US Equities at time of writing are pointing to a continuation in the market selling off. Gold is which is seen as a eversion to risky asset jumped 15 dollars in the last 12 hours to 1209 per ounce up 1.3%.

EUR/USD bounced off support levels of 1.15 yesterday and advanced to its highest value this week. Strong numbers for both Italian and French Industrial Production supported the moves higher during the European session, seeing EUR/USD move to an overnight high of 1.1570.

Deputy Italian Prime Minister Matteo Salvini assured that his country would not back down from its budget plans, despite yields reaching highs, and reiterated that the country has no plans to leave the EU. Broad greenback weakness following ongoing trade wars tensions between US and China supported the rally higher. A lot of the focus remains on Italy at the moment, with the situation fueling the sell-off in European stocks, which have fallen to a 20 month low this morning.

The pound continued its positive run upwards yesterday, forcing its way above 1.32 for the first time since September 26th. Month-on-month GDP figures released yesterday morning remained flat and slightly below expectations. Despite this, Industrial and Manufacturing Production printed up 1.3% on the year. The pound traded briefly lower on the data, but ultimately it had little impact amid the increasing Brexit headlines.

Brexit again remained the key focus for traders. GBP/USD appreciated significantly after comments from the EU’s Chief Negotiator Barnier. Barnier indicated that a withdrawal deal was 80-85% done although they still need to agree on the Irish border issue. PM May’s chequers plan was also referenced, with the EU suggesting they found many points of convergence, which could see the UK remain temporarily in the EU’s customs regime. It has been reported that Raab may head to Brussels on Monday if a deal can be made to work. The GBP outperformed most of the major currencies on the back of Brexit optimism, rising roughly 0.5% on the day.

Brexit remains front and center. Carney is speaking this morning, and it will be difficult for him not to make mention of recent Brexit developments. US inflation numbers are then released this afternoon, so it may be another bumpy ride for GBP/USD today.

The Australian’s dollars upward push stalled through trade on Wednesday as investors appeared reluctant to extend upside moves beyond 0.7120/30. Despite a broader backdrop of falling equities and a general risk-off mood the AUD traded mostly sideways, maintaining a tight 50-point handle between 0.7070 and 0.7130.

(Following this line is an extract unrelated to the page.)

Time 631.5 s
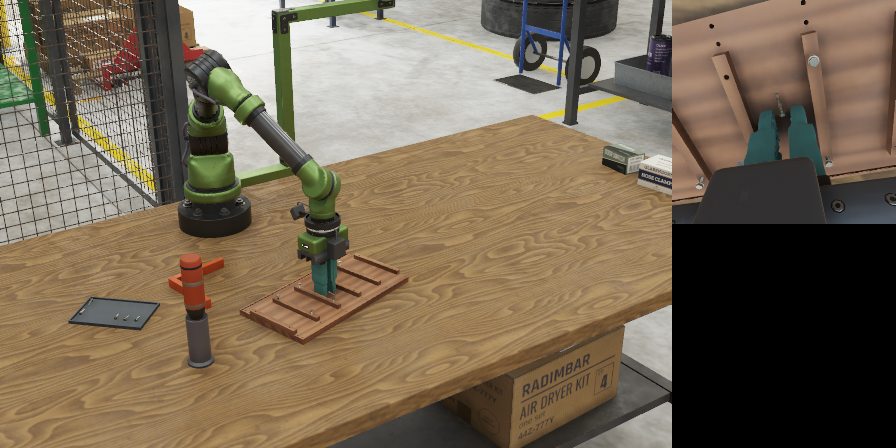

With little macroeconomic data on hand to drive direction, the impetus for investor moves has derived from broader risk appetite and volatility, hampering any short-term upside correction and ensuring the Aussie Dollar remains under a broader bearish cloud.

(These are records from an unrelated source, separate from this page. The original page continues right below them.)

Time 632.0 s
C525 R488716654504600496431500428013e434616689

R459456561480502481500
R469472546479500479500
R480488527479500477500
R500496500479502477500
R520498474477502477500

With little of note on today’s domestic docket attentions shift to key US inflation data. Fears the US economy may see a faster pace of price increases have weighted on investors, heightening concerns the Fed will be forced to accelerate the pace of interest rate hikes, dampening demand for equities and pushing treasuries toward recent highs. We continue to watch supports at 0.7040 and 0.70 with short-term resistance on moves approaching 0.7130.

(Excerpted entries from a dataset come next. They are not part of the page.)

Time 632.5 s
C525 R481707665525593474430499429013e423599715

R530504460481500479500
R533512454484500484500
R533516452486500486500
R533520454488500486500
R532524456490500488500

The Kiwi traded sideways overnight as US and European equity markets suffered significant falls. There was no obvious catalyst for the depreciation in equity markets as currency markets remained well contained amid an absence of any news. NZD/USD opens this morning at 0.6470 and as we stated yesterday, looks to have consolidated around this level following its recent underperformance. The Kiwi fell 0.5% against the GBP, 0.4% against the EURO and rose 0.4% against the CAD as oil prices retreated.

Wrapping up yesterday’s risk events, electronic card transactions rose by a lot more than expected in September – although it's not a release that moves markets, it is further evidence of the domestic economy ticking along just fine. We also saw US PPI and UK GDP numbers released overnight which were in large part in line with expectations.

On the technical front, NZD/USD remains well supported at the 0.6350 level with any topside moves expected to meet resistance on moves approaching 0.6500.